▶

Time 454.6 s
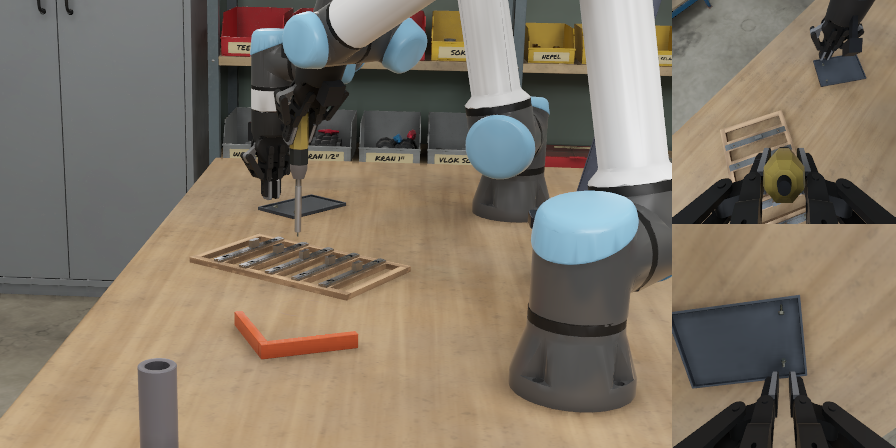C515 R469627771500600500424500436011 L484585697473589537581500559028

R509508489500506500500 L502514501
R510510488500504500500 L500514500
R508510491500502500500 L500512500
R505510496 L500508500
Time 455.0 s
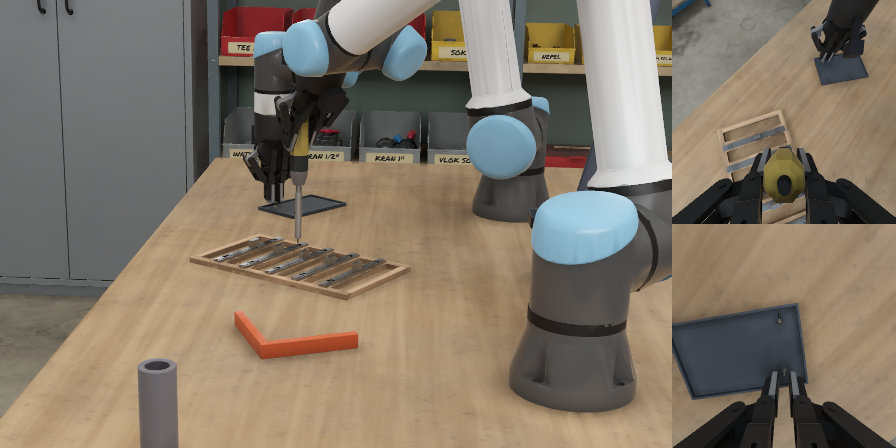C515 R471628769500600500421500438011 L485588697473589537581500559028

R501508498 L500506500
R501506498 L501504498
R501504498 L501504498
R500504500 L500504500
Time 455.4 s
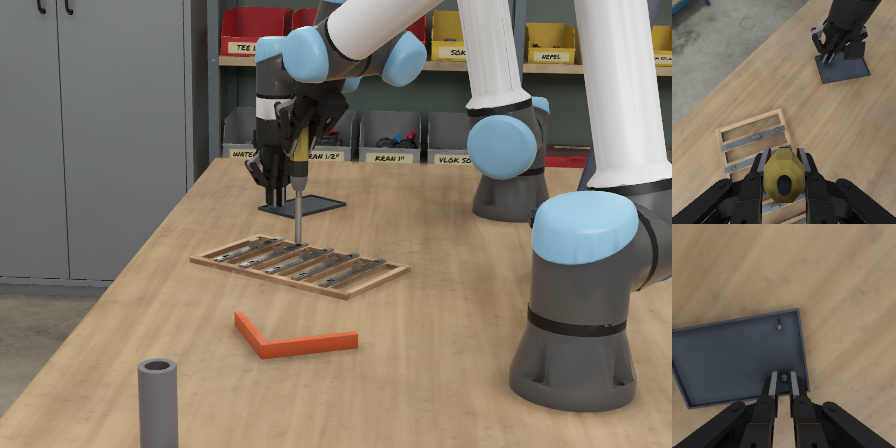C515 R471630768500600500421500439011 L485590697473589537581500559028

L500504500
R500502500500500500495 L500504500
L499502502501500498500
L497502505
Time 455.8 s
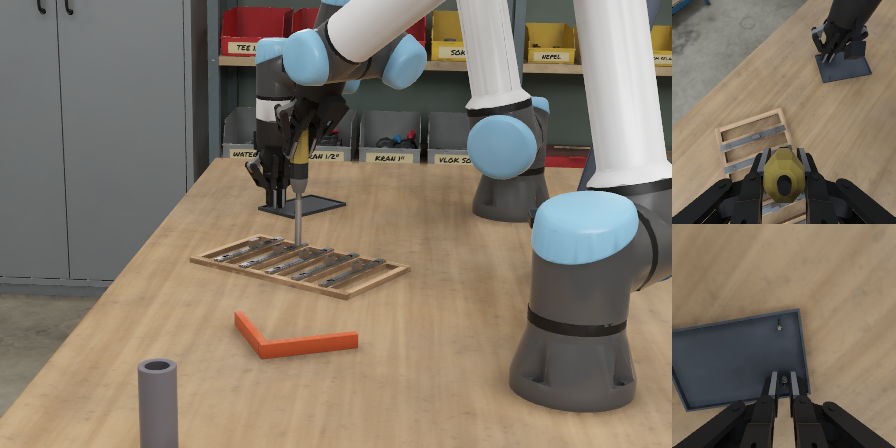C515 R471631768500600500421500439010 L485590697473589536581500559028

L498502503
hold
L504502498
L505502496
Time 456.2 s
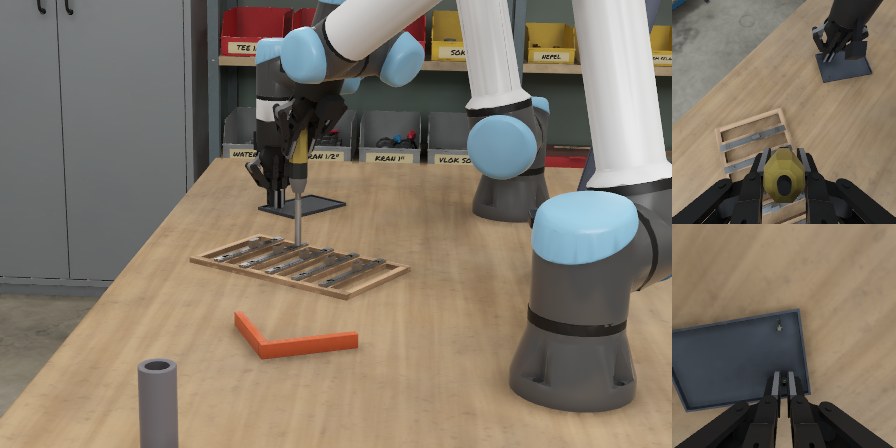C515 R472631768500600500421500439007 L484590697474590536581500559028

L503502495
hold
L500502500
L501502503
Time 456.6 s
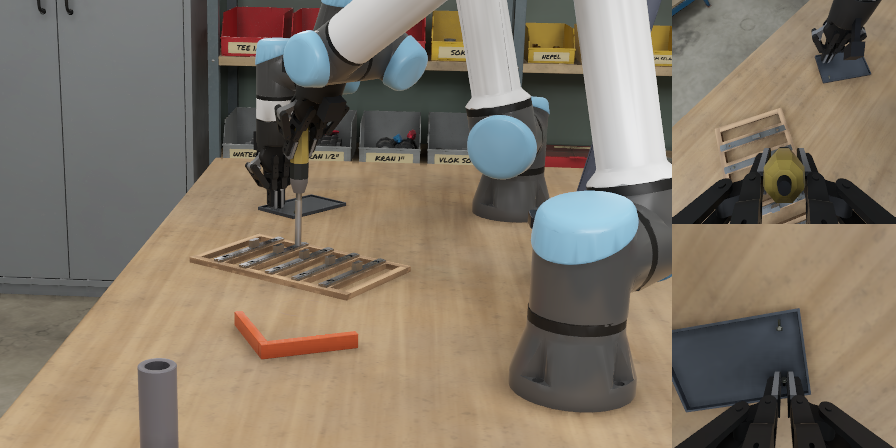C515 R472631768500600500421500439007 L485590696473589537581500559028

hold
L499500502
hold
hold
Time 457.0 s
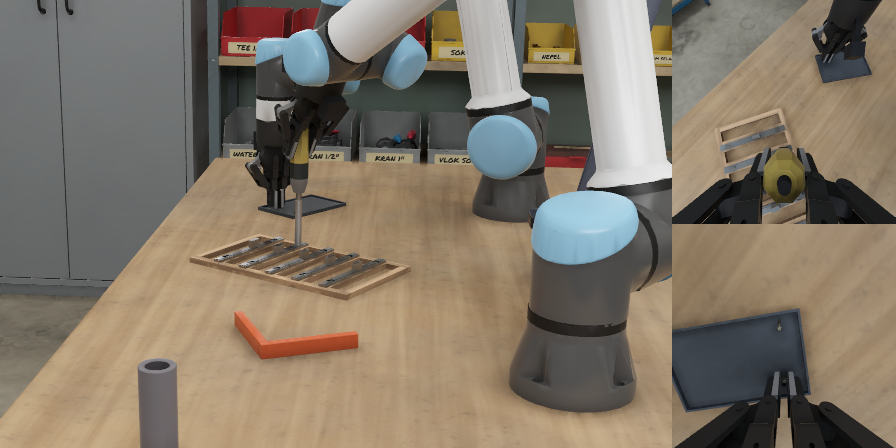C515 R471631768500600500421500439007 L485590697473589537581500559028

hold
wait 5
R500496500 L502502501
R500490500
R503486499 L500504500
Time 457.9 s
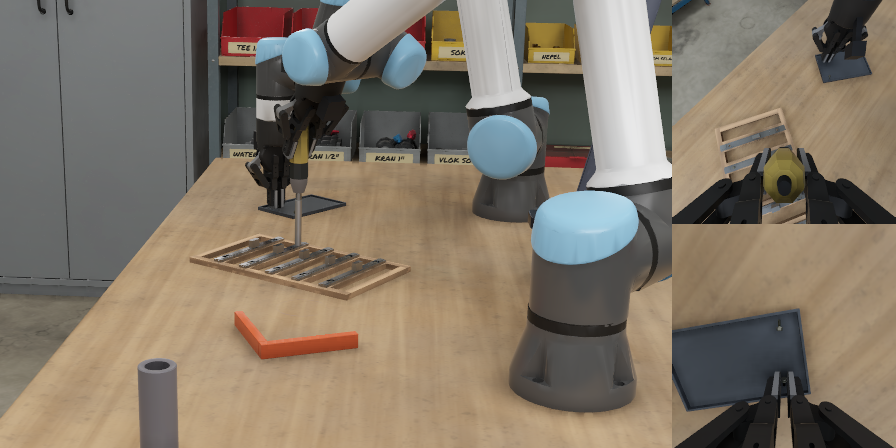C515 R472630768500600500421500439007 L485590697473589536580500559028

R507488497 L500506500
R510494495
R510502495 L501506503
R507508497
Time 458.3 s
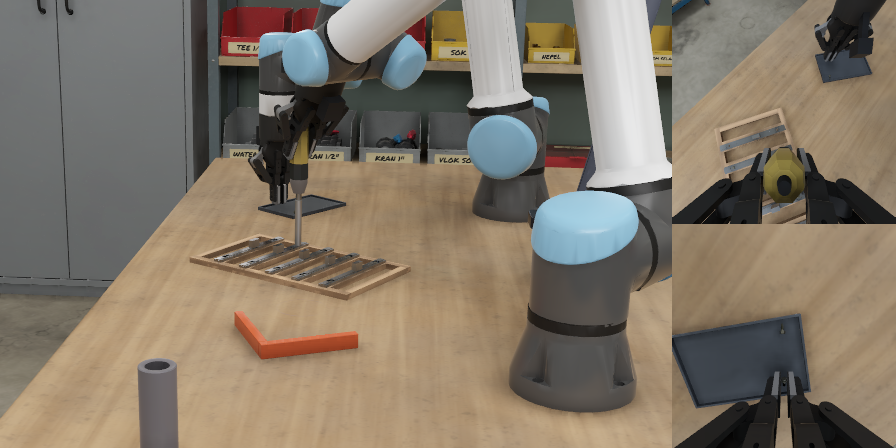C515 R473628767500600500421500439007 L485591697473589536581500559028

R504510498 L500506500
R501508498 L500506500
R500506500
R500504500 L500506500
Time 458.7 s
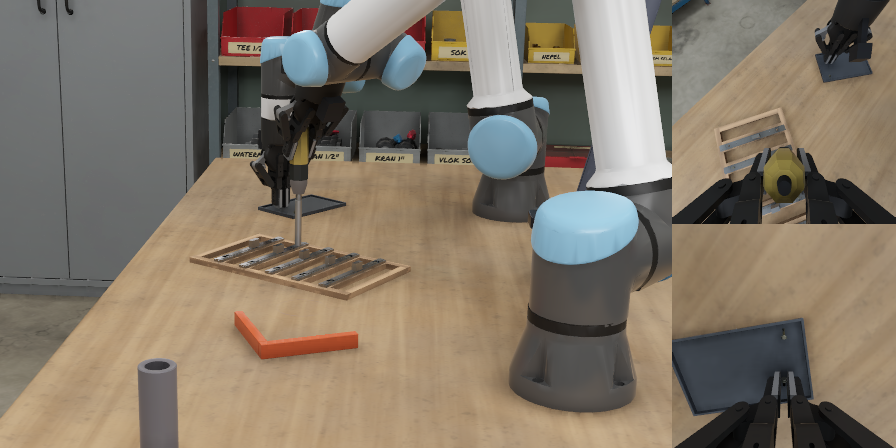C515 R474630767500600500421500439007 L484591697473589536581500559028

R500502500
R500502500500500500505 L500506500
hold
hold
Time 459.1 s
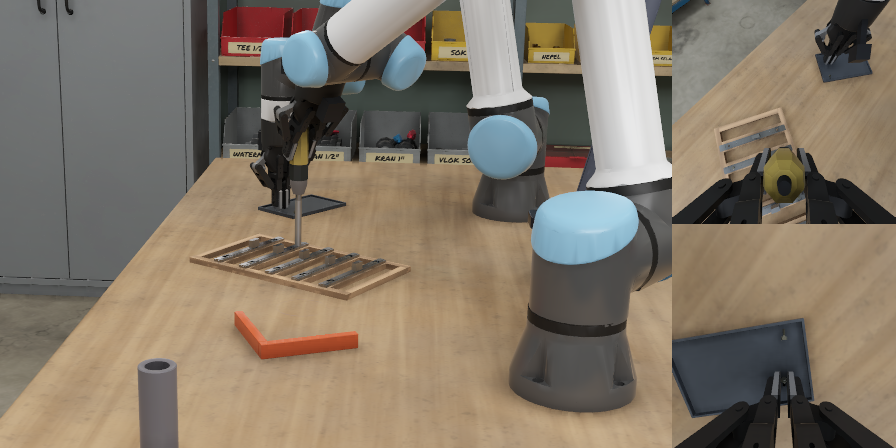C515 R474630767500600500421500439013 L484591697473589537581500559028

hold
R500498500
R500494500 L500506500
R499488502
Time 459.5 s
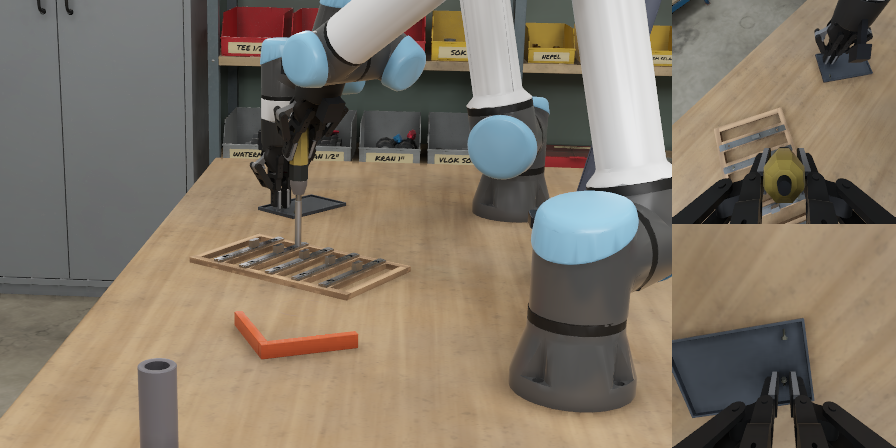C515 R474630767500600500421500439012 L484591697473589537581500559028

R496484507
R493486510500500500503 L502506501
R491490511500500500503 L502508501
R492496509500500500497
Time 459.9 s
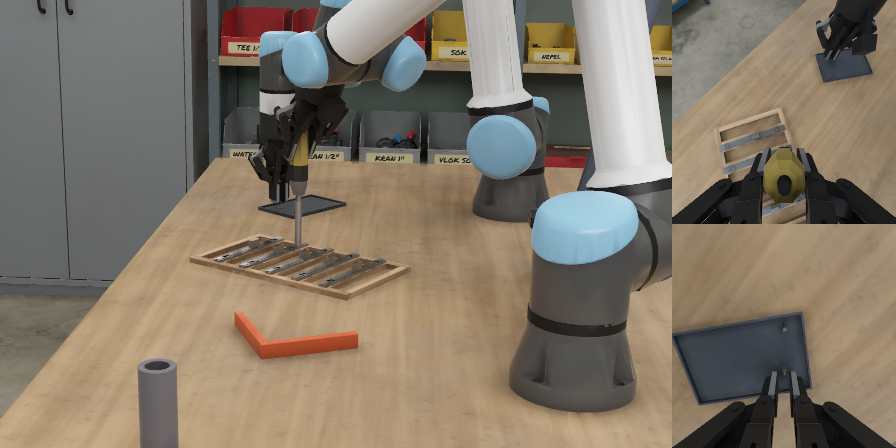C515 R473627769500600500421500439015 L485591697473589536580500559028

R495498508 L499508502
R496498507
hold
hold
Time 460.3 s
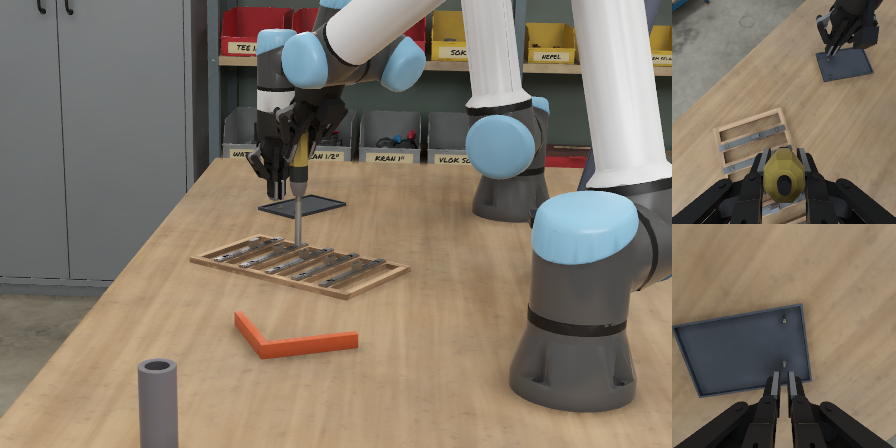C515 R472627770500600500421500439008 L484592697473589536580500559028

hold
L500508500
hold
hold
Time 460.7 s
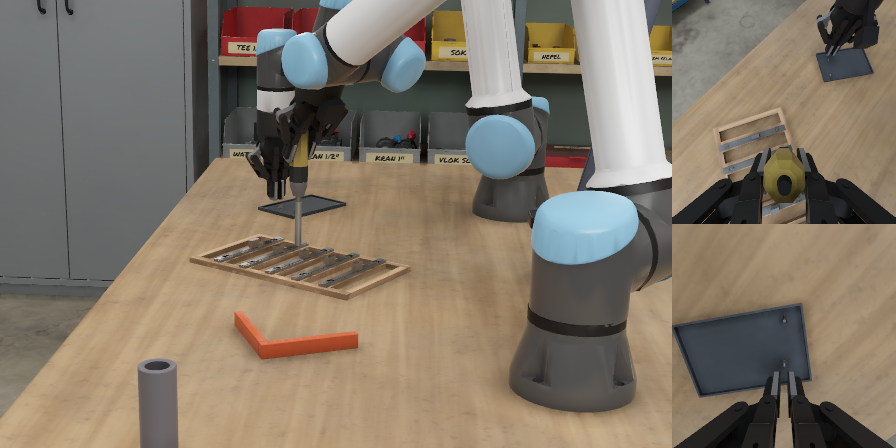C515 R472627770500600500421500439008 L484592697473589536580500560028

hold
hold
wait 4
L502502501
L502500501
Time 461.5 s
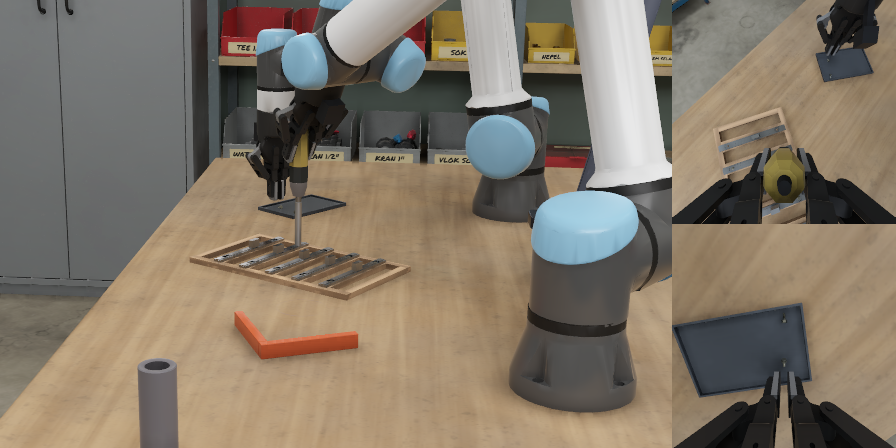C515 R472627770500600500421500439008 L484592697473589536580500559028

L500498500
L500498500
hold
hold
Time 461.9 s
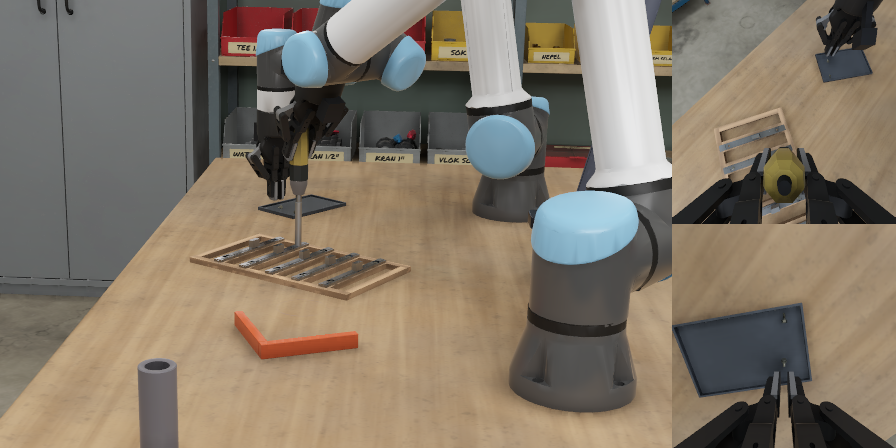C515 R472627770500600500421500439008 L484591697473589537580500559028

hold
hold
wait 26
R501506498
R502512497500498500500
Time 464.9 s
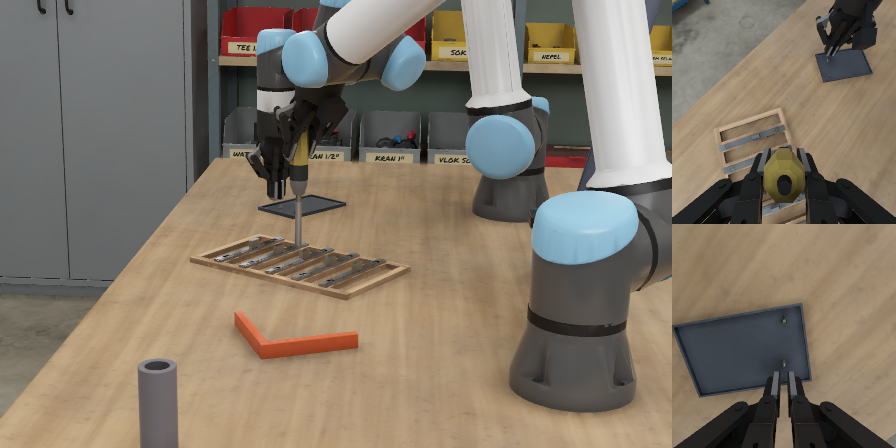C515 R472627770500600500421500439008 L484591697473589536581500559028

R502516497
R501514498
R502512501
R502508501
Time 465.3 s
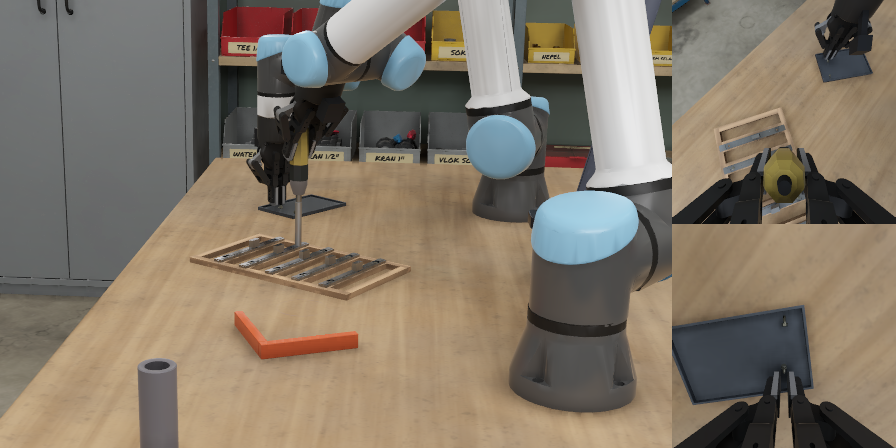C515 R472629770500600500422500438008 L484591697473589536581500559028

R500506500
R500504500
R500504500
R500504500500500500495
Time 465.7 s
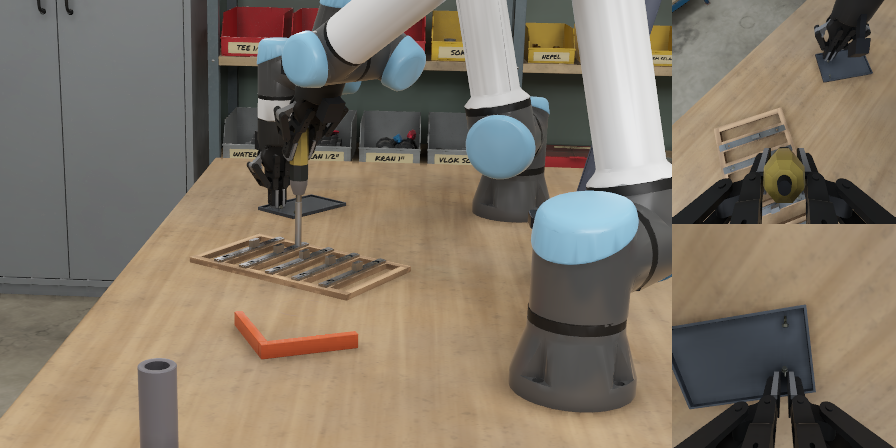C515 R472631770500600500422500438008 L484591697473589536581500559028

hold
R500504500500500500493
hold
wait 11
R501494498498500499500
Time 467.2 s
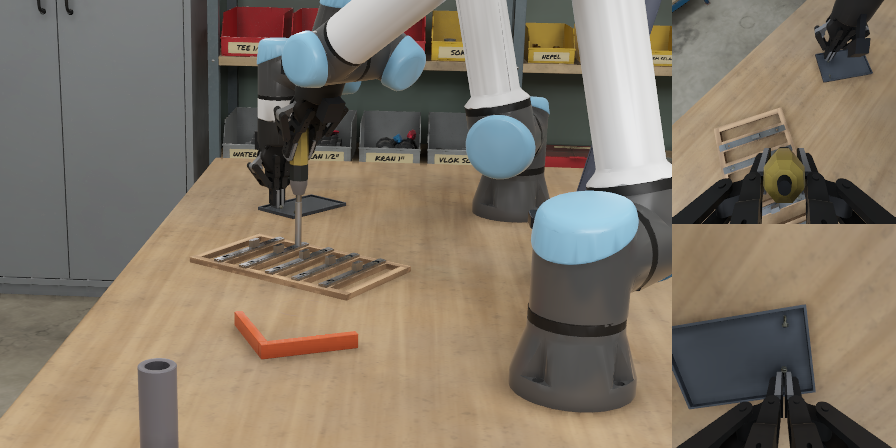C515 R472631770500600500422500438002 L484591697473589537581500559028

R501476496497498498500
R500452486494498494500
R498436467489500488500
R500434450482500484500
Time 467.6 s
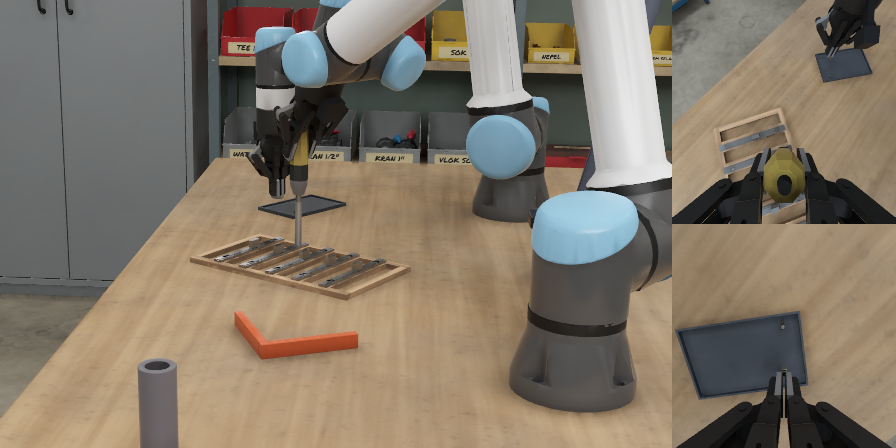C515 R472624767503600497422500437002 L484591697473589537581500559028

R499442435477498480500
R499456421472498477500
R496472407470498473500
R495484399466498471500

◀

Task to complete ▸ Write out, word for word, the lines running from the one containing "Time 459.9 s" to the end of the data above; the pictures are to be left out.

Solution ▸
Time 459.9 s
C515 R473627769500600500421500439015 L485591697473589536580500559028

R495498508 L499508502
R496498507
hold
hold
Time 460.3 s
C515 R472627770500600500421500439008 L484592697473589536580500559028

hold
L500508500
hold
hold
Time 460.7 s
C515 R472627770500600500421500439008 L484592697473589536580500560028

hold
hold
wait 4
L502502501
L502500501
Time 461.5 s
C515 R472627770500600500421500439008 L484592697473589536580500559028

L500498500
L500498500
hold
hold
Time 461.9 s
C515 R472627770500600500421500439008 L484591697473589537580500559028

hold
hold
wait 26
R501506498
R502512497500498500500
Time 464.9 s
C515 R472627770500600500421500439008 L484591697473589536581500559028

R502516497
R501514498
R502512501
R502508501
Time 465.3 s
C515 R472629770500600500422500438008 L484591697473589536581500559028

R500506500
R500504500
R500504500
R500504500500500500495
Time 465.7 s
C515 R472631770500600500422500438008 L484591697473589536581500559028

hold
R500504500500500500493
hold
wait 11
R501494498498500499500
Time 467.2 s
C515 R472631770500600500422500438002 L484591697473589537581500559028

R501476496497498498500
R500452486494498494500
R498436467489500488500
R500434450482500484500
Time 467.6 s
C515 R472624767503600497422500437002 L484591697473589537581500559028

R499442435477498480500
R499456421472498477500
R496472407470498473500
R495484399466498471500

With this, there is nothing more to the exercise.